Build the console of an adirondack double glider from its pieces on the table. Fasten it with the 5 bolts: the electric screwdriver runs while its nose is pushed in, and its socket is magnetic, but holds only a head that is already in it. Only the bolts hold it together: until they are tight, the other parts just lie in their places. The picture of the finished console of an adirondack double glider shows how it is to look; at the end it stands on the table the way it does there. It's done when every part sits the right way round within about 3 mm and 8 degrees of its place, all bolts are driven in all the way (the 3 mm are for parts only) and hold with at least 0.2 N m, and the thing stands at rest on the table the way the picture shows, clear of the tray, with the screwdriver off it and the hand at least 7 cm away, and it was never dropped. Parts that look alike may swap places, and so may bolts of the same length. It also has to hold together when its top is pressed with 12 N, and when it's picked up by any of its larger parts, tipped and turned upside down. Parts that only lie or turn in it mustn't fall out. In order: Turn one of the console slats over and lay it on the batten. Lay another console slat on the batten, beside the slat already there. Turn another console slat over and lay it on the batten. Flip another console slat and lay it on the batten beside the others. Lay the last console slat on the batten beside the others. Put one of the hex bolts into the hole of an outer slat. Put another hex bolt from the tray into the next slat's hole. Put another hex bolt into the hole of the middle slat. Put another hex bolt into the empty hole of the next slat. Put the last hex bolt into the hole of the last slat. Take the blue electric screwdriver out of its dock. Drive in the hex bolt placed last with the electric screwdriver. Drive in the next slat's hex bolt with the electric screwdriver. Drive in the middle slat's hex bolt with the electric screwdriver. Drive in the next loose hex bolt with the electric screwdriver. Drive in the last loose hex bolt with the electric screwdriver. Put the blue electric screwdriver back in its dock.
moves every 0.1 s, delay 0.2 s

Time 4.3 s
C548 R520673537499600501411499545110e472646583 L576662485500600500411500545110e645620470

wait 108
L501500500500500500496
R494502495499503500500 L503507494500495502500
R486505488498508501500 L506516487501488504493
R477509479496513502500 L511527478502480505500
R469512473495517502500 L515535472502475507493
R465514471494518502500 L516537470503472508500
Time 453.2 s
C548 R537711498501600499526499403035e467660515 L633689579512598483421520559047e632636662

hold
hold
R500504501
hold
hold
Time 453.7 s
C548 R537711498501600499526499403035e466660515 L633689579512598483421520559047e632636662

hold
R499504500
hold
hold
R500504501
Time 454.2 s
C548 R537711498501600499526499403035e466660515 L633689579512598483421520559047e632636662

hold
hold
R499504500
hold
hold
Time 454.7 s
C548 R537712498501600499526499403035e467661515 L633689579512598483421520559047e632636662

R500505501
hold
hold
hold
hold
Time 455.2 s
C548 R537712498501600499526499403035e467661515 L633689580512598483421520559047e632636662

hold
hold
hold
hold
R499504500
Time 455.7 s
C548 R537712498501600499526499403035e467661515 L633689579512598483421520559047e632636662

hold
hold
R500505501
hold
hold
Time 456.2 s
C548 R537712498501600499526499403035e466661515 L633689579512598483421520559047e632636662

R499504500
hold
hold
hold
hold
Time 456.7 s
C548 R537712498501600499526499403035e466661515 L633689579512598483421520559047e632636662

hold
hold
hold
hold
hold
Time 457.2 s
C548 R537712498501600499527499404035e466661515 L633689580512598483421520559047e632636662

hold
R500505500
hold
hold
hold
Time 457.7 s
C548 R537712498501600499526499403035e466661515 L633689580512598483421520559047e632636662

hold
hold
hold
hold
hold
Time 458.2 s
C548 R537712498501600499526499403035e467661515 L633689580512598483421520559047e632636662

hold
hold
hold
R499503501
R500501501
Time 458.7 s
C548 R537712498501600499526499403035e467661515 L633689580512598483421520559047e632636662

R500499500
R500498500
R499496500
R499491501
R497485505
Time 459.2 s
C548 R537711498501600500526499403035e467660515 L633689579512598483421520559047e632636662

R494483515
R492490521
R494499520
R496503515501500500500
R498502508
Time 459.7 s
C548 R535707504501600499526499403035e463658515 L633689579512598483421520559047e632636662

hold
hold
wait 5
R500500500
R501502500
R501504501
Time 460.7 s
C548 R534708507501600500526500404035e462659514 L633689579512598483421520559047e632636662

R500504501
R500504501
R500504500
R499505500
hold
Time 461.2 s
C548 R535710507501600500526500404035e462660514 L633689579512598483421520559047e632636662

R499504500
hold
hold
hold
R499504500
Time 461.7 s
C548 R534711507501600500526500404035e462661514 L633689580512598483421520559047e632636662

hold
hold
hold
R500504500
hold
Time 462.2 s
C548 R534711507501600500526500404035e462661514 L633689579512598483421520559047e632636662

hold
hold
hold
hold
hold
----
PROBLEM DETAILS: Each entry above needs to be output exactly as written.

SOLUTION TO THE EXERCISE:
Build the console of an adirondack double glider from its pieces on the table. Fasten it with the 5 bolts: the electric screwdriver runs while its nose is pushed in, and its socket is magnetic, but holds only a head that is already in it. Only the bolts hold it together: until they are tight, the other parts just lie in their places. The picture of the finished console of an adirondack double glider shows how it is to look; at the end it stands on the table the way it does there. It's done when every part sits the right way round within about 3 mm and 8 degrees of its place, all bolts are driven in all the way (the 3 mm are for parts only) and hold with at least 0.2 N m, and the thing stands at rest on the table the way the picture shows, clear of the tray, with the screwdriver off it and the hand at least 7 cm away, and it was never dropped. Parts that look alike may swap places, and so may bolts of the same length. It also has to hold together when its top is pressed with 12 N, and when it's picked up by any of its larger parts, tipped and turned upside down. Parts that only lie or turn in it mustn't fall out. In order: Turn one of the console slats over and lay it on the batten. Lay another console slat on the batten, beside the slat already there. Turn another console slat over and lay it on the batten. Flip another console slat and lay it on the batten beside the others. Lay the last console slat on the batten beside the others. Put one of the hex bolts into the hole of an outer slat. Put another hex bolt from the tray into the next slat's hole. Put another hex bolt into the hole of the middle slat. Put another hex bolt into the empty hole of the next slat. Put the last hex bolt into the hole of the last slat. Take the blue electric screwdriver out of its dock. Drive in the hex bolt placed last with the electric screwdriver. Drive in the next slat's hex bolt with the electric screwdriver. Drive in the middle slat's hex bolt with the electric screwdriver. Drive in the next loose hex bolt with the electric screwdriver. Drive in the last loose hex bolt with the electric screwdriver. Put the blue electric screwdriver back in its dock.
moves every 0.1 s, delay 0.2 s

Time 4.3 s
C548 R520673537499600501411499545110e472646583 L576662485500600500411500545110e645620470

wait 108
L501500500500500500496
R494502495499503500500 L503507494500495502500
R486505488498508501500 L506516487501488504493
R477509479496513502500 L511527478502480505500
R469512473495517502500 L515535472502475507493
R465514471494518502500 L516537470503472508500
Time 453.2 s
C548 R537711498501600499526499403035e467660515 L633689579512598483421520559047e632636662

hold
hold
R500504501
hold
hold
Time 453.7 s
C548 R537711498501600499526499403035e466660515 L633689579512598483421520559047e632636662

hold
R499504500
hold
hold
R500504501
Time 454.2 s
C548 R537711498501600499526499403035e466660515 L633689579512598483421520559047e632636662

hold
hold
R499504500
hold
hold
Time 454.7 s
C548 R537712498501600499526499403035e467661515 L633689579512598483421520559047e632636662

R500505501
hold
hold
hold
hold
Time 455.2 s
C548 R537712498501600499526499403035e467661515 L633689580512598483421520559047e632636662

hold
hold
hold
hold
R499504500
Time 455.7 s
C548 R537712498501600499526499403035e467661515 L633689579512598483421520559047e632636662

hold
hold
R500505501
hold
hold
Time 456.2 s
C548 R537712498501600499526499403035e466661515 L633689579512598483421520559047e632636662

R499504500
hold
hold
hold
hold
Time 456.7 s
C548 R537712498501600499526499403035e466661515 L633689579512598483421520559047e632636662

hold
hold
hold
hold
hold
Time 457.2 s
C548 R537712498501600499527499404035e466661515 L633689580512598483421520559047e632636662

hold
R500505500
hold
hold
hold
Time 457.7 s
C548 R537712498501600499526499403035e466661515 L633689580512598483421520559047e632636662

hold
hold
hold
hold
hold
Time 458.2 s
C548 R537712498501600499526499403035e467661515 L633689580512598483421520559047e632636662

hold
hold
hold
R499503501
R500501501
Time 458.7 s
C548 R537712498501600499526499403035e467661515 L633689580512598483421520559047e632636662

R500499500
R500498500
R499496500
R499491501
R497485505
Time 459.2 s
C548 R537711498501600500526499403035e467660515 L633689579512598483421520559047e632636662

R494483515
R492490521
R494499520
R496503515501500500500
R498502508
Time 459.7 s
C548 R535707504501600499526499403035e463658515 L633689579512598483421520559047e632636662

hold
hold
wait 5
R500500500
R501502500
R501504501
Time 460.7 s
C548 R534708507501600500526500404035e462659514 L633689579512598483421520559047e632636662

R500504501
R500504501
R500504500
R499505500
hold
Time 461.2 s
C548 R535710507501600500526500404035e462660514 L633689579512598483421520559047e632636662

R499504500
hold
hold
hold
R499504500
Time 461.7 s
C548 R534711507501600500526500404035e462661514 L633689580512598483421520559047e632636662

hold
hold
hold
R500504500
hold
Time 462.2 s
C548 R534711507501600500526500404035e462661514 L633689579512598483421520559047e632636662

hold
hold
hold
hold
hold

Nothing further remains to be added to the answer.